Rescue dogs love humans. It gives them as much joy as their human counterpart to find and rescue a human being. And they eagerly go about their work, risking their own lives, and sometimes losing their lives in the service of human beings.

That evening, one dog fell 100 feet. He had to be shot to death by his handler. Another fell 50 feet, and suffered the same fate.

"Wuss" a 70-pound Beligan Malinois rescue dog owned by Chris Christensten after entering a small jagged passage beneath the rubble of the World Trade Center was enveloped in a cloud of dust and could no longer breath. Chris reeled him in, he was on a 15 foot leash. "He had enaled a lot of dust. He couldn't breath. His tongue was turning purple. I tried to give hm oxygen... but Wuss went into shock..."

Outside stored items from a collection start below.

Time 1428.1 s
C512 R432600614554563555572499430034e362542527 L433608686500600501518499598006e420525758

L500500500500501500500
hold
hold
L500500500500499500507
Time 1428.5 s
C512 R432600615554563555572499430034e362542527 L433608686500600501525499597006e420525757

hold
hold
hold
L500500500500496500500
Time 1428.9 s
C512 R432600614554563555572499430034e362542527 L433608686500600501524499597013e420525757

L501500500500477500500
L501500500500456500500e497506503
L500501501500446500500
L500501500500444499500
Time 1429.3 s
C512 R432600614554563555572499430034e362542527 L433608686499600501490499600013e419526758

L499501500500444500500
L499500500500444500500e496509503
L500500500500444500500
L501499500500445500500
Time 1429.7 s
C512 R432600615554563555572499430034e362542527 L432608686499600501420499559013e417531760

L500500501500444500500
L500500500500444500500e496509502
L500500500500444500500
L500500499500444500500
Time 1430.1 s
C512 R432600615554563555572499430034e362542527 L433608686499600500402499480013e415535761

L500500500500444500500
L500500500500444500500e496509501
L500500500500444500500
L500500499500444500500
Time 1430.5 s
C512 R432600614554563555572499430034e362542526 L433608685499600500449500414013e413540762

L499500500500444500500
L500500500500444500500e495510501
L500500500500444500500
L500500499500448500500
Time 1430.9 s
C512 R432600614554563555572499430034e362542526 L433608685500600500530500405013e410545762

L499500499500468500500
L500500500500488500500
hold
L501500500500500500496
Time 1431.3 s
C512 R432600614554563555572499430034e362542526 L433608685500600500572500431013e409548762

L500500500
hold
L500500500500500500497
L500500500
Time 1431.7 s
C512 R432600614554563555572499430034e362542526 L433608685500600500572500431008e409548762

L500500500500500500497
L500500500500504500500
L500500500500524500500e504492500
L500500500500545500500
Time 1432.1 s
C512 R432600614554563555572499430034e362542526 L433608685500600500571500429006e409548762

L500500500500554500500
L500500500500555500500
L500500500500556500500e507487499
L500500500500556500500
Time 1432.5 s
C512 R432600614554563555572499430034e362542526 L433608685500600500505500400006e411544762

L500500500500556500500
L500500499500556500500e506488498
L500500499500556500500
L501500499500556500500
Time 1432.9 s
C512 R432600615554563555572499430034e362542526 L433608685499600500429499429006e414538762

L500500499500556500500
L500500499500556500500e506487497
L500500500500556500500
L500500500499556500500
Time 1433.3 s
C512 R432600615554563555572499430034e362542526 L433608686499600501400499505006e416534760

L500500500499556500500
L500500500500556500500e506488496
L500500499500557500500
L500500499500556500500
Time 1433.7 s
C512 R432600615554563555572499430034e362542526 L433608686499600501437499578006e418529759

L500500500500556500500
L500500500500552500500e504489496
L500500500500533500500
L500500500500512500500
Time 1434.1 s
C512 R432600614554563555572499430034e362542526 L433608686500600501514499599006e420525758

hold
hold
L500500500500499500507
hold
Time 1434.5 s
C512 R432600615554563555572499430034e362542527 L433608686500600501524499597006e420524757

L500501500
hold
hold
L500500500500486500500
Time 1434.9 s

Yet even when injured, even when totally exhausted, many of the dogs and their handlers push on. The handlers are usually more worried about their dogs than themselves, but on this night, both put themselves at risk, in order to save lives.

"I'm going till I can't go no more, till the dog can't go no more," said Joaquin Guerrero, a K-9 officer.

Likewise, Frank Coughlin, No. 5's captain, had no intention of giving up. "We'll have members at that scene until we bring all our guys home," Coughlin said.

When the dog sniffs out signs of life, they start digging, often tearing away at their paws. But on this night, there is little digging.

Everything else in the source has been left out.